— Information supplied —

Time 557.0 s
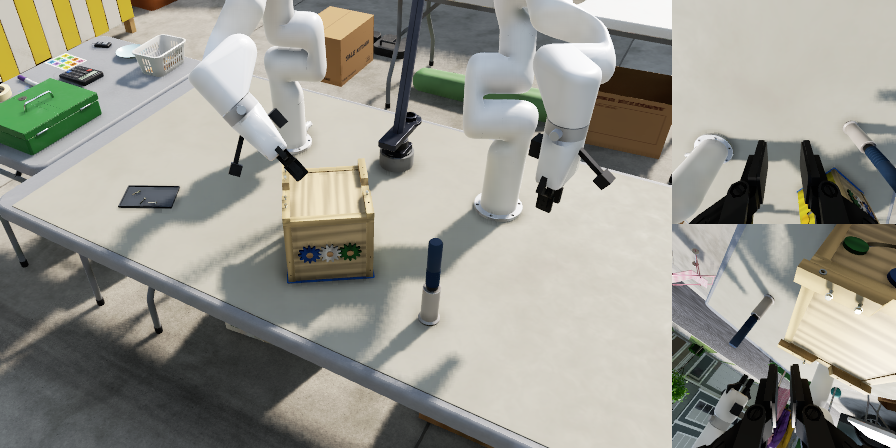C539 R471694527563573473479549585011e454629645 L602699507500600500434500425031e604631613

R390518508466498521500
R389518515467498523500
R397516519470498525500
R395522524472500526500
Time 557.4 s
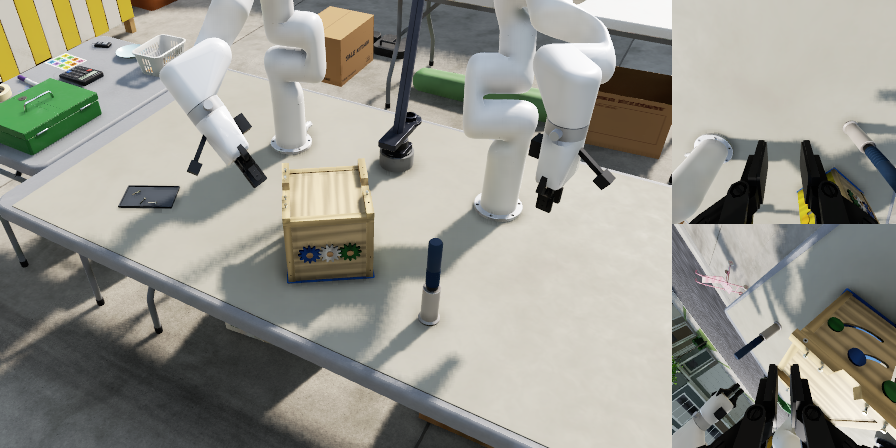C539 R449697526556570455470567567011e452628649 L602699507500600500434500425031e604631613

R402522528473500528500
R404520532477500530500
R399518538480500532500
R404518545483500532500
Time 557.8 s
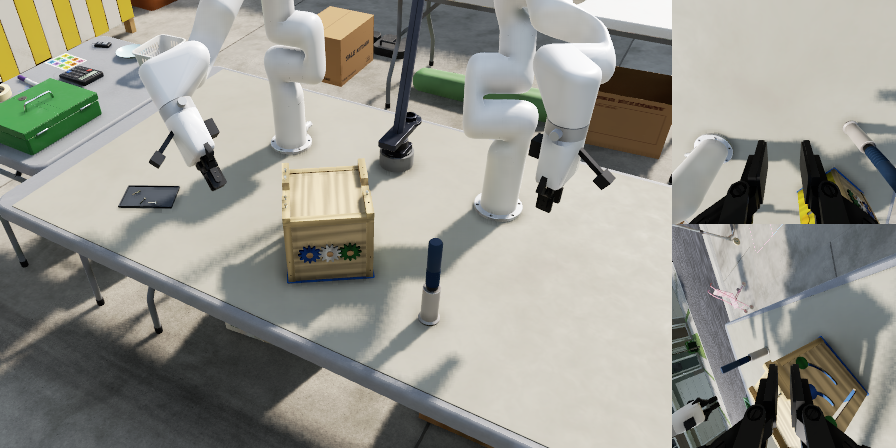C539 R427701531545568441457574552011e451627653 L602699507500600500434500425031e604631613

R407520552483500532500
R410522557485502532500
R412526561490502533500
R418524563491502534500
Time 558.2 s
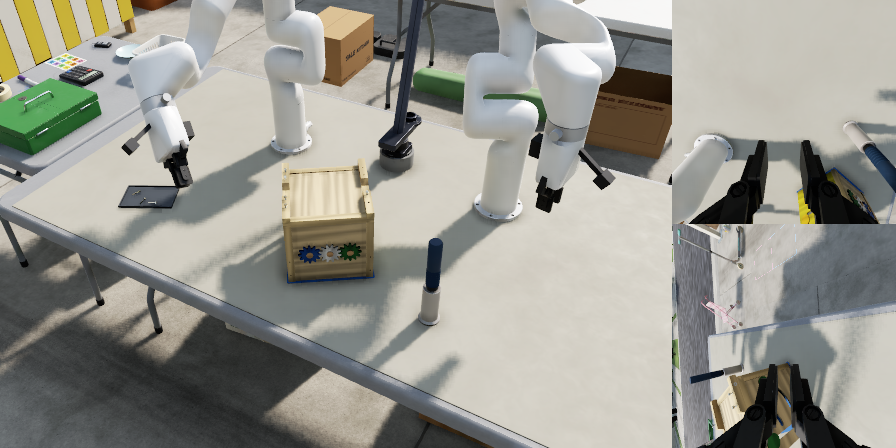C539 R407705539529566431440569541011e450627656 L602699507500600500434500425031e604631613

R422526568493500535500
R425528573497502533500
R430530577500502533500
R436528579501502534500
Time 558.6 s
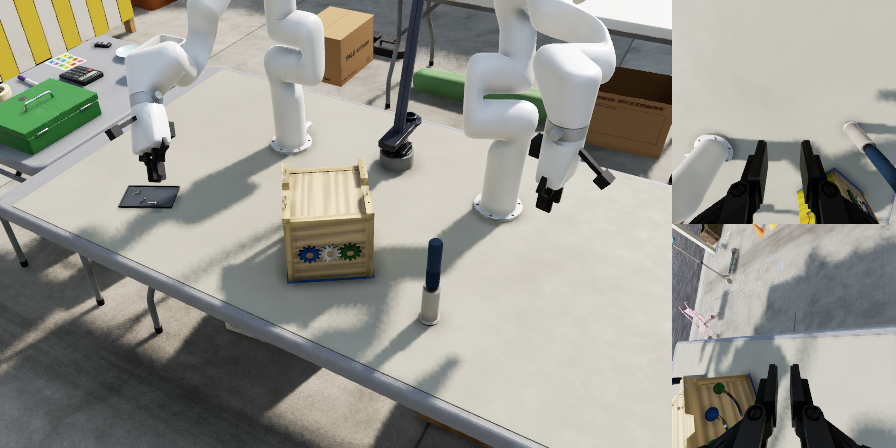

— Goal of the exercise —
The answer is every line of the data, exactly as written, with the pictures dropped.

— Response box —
Time 557.0 s
C539 R471694527563573473479549585011e454629645 L602699507500600500434500425031e604631613

R390518508466498521500
R389518515467498523500
R397516519470498525500
R395522524472500526500
Time 557.4 s
C539 R449697526556570455470567567011e452628649 L602699507500600500434500425031e604631613

R402522528473500528500
R404520532477500530500
R399518538480500532500
R404518545483500532500
Time 557.8 s
C539 R427701531545568441457574552011e451627653 L602699507500600500434500425031e604631613

R407520552483500532500
R410522557485502532500
R412526561490502533500
R418524563491502534500
Time 558.2 s
C539 R407705539529566431440569541011e450627656 L602699507500600500434500425031e604631613

R422526568493500535500
R425528573497502533500
R430530577500502533500
R436528579501502534500
Time 558.6 s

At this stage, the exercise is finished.